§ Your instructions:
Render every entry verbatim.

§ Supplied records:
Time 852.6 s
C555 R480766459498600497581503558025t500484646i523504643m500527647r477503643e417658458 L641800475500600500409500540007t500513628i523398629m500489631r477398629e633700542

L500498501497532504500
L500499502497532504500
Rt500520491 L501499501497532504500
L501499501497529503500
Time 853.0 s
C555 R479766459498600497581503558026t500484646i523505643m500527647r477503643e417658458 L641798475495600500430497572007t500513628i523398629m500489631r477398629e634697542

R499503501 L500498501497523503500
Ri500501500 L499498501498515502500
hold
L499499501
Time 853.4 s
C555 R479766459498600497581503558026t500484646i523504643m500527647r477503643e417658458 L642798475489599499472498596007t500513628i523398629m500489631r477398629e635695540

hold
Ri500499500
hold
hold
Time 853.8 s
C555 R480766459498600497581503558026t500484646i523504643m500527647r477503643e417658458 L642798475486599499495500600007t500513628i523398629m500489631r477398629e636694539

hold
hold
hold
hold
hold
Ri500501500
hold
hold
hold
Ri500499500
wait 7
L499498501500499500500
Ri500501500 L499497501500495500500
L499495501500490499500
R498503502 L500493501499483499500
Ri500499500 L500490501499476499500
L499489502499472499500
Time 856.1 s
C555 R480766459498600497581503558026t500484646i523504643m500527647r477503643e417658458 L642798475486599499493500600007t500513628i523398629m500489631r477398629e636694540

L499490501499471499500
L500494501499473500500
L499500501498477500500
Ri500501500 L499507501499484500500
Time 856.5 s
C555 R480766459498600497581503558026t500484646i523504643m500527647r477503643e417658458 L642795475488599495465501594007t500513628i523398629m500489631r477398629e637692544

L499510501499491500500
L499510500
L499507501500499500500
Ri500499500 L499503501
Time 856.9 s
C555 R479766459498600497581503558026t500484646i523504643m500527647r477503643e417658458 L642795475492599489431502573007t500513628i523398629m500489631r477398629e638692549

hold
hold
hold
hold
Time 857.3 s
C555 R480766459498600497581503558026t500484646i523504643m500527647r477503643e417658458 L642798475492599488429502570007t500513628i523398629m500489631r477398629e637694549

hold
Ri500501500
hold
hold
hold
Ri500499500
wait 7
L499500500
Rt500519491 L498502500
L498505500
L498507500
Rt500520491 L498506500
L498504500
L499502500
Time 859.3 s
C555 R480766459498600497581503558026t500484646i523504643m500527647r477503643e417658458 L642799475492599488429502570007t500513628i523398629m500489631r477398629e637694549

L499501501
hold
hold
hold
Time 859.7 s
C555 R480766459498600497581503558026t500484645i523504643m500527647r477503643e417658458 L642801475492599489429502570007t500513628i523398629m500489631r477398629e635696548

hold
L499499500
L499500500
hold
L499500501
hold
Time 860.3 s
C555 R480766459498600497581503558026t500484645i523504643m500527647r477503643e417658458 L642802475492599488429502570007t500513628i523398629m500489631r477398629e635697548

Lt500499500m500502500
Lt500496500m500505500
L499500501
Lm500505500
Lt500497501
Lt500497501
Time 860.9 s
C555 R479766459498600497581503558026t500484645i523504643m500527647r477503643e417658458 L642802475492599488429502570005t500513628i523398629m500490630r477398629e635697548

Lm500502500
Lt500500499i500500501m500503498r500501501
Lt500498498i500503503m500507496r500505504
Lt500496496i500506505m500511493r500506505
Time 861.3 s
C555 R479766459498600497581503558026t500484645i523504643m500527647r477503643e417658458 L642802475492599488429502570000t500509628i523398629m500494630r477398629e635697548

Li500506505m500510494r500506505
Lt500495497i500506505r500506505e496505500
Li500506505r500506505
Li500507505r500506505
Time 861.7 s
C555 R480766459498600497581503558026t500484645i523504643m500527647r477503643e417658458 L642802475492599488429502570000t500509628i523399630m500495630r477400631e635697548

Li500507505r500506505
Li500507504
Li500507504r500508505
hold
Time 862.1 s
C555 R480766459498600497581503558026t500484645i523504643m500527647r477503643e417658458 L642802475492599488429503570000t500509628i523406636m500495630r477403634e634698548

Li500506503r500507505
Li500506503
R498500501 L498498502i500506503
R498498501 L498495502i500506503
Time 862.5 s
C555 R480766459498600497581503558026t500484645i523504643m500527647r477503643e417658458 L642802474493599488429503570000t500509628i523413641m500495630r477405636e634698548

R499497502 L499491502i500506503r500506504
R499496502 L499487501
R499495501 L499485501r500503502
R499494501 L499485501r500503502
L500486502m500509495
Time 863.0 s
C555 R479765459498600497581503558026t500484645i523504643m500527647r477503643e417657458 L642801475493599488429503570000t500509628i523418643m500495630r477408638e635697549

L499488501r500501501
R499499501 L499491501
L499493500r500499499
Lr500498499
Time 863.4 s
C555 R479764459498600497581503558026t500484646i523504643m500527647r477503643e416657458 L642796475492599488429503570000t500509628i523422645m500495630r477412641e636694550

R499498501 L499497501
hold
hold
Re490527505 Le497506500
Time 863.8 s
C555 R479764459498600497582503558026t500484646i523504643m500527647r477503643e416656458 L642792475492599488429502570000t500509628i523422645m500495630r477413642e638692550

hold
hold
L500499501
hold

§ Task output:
Time 852.6 s
C555 R480766459498600497581503558025t500484646i523504643m500527647r477503643e417658458 L641800475500600500409500540007t500513628i523398629m500489631r477398629e633700542

L500498501497532504500
L500499502497532504500
Rt500520491 L501499501497532504500
L501499501497529503500
Time 853.0 s
C555 R479766459498600497581503558026t500484646i523505643m500527647r477503643e417658458 L641798475495600500430497572007t500513628i523398629m500489631r477398629e634697542

R499503501 L500498501497523503500
Ri500501500 L499498501498515502500
hold
L499499501
Time 853.4 s
C555 R479766459498600497581503558026t500484646i523504643m500527647r477503643e417658458 L642798475489599499472498596007t500513628i523398629m500489631r477398629e635695540

hold
Ri500499500
hold
hold
Time 853.8 s
C555 R480766459498600497581503558026t500484646i523504643m500527647r477503643e417658458 L642798475486599499495500600007t500513628i523398629m500489631r477398629e636694539

hold
hold
hold
hold
hold
Ri500501500
hold
hold
hold
Ri500499500
wait 7
L499498501500499500500
Ri500501500 L499497501500495500500
L499495501500490499500
R498503502 L500493501499483499500
Ri500499500 L500490501499476499500
L499489502499472499500
Time 856.1 s
C555 R480766459498600497581503558026t500484646i523504643m500527647r477503643e417658458 L642798475486599499493500600007t500513628i523398629m500489631r477398629e636694540

L499490501499471499500
L500494501499473500500
L499500501498477500500
Ri500501500 L499507501499484500500
Time 856.5 s
C555 R480766459498600497581503558026t500484646i523504643m500527647r477503643e417658458 L642795475488599495465501594007t500513628i523398629m500489631r477398629e637692544

L499510501499491500500
L499510500
L499507501500499500500
Ri500499500 L499503501
Time 856.9 s
C555 R479766459498600497581503558026t500484646i523504643m500527647r477503643e417658458 L642795475492599489431502573007t500513628i523398629m500489631r477398629e638692549

hold
hold
hold
hold
Time 857.3 s
C555 R480766459498600497581503558026t500484646i523504643m500527647r477503643e417658458 L642798475492599488429502570007t500513628i523398629m500489631r477398629e637694549

hold
Ri500501500
hold
hold
hold
Ri500499500
wait 7
L499500500
Rt500519491 L498502500
L498505500
L498507500
Rt500520491 L498506500
L498504500
L499502500
Time 859.3 s
C555 R480766459498600497581503558026t500484646i523504643m500527647r477503643e417658458 L642799475492599488429502570007t500513628i523398629m500489631r477398629e637694549

L499501501
hold
hold
hold
Time 859.7 s
C555 R480766459498600497581503558026t500484645i523504643m500527647r477503643e417658458 L642801475492599489429502570007t500513628i523398629m500489631r477398629e635696548

hold
L499499500
L499500500
hold
L499500501
hold
Time 860.3 s
C555 R480766459498600497581503558026t500484645i523504643m500527647r477503643e417658458 L642802475492599488429502570007t500513628i523398629m500489631r477398629e635697548

Lt500499500m500502500
Lt500496500m500505500
L499500501
Lm500505500
Lt500497501
Lt500497501
Time 860.9 s
C555 R479766459498600497581503558026t500484645i523504643m500527647r477503643e417658458 L642802475492599488429502570005t500513628i523398629m500490630r477398629e635697548

Lm500502500
Lt500500499i500500501m500503498r500501501
Lt500498498i500503503m500507496r500505504
Lt500496496i500506505m500511493r500506505
Time 861.3 s
C555 R479766459498600497581503558026t500484645i523504643m500527647r477503643e417658458 L642802475492599488429502570000t500509628i523398629m500494630r477398629e635697548

Li500506505m500510494r500506505
Lt500495497i500506505r500506505e496505500
Li500506505r500506505
Li500507505r500506505
Time 861.7 s
C555 R480766459498600497581503558026t500484645i523504643m500527647r477503643e417658458 L642802475492599488429502570000t500509628i523399630m500495630r477400631e635697548

Li500507505r500506505
Li500507504
Li500507504r500508505
hold
Time 862.1 s
C555 R480766459498600497581503558026t500484645i523504643m500527647r477503643e417658458 L642802475492599488429503570000t500509628i523406636m500495630r477403634e634698548

Li500506503r500507505
Li500506503
R498500501 L498498502i500506503
R498498501 L498495502i500506503
Time 862.5 s
C555 R480766459498600497581503558026t500484645i523504643m500527647r477503643e417658458 L642802474493599488429503570000t500509628i523413641m500495630r477405636e634698548

R499497502 L499491502i500506503r500506504
R499496502 L499487501
R499495501 L499485501r500503502
R499494501 L499485501r500503502
L500486502m500509495
Time 863.0 s
C555 R479765459498600497581503558026t500484645i523504643m500527647r477503643e417657458 L642801475493599488429503570000t500509628i523418643m500495630r477408638e635697549

L499488501r500501501
R499499501 L499491501
L499493500r500499499
Lr500498499
Time 863.4 s
C555 R479764459498600497581503558026t500484646i523504643m500527647r477503643e416657458 L642796475492599488429503570000t500509628i523422645m500495630r477412641e636694550

R499498501 L499497501
hold
hold
Re490527505 Le497506500
Time 863.8 s
C555 R479764459498600497582503558026t500484646i523504643m500527647r477503643e416656458 L642792475492599488429502570000t500509628i523422645m500495630r477413642e638692550

hold
hold
L500499501
hold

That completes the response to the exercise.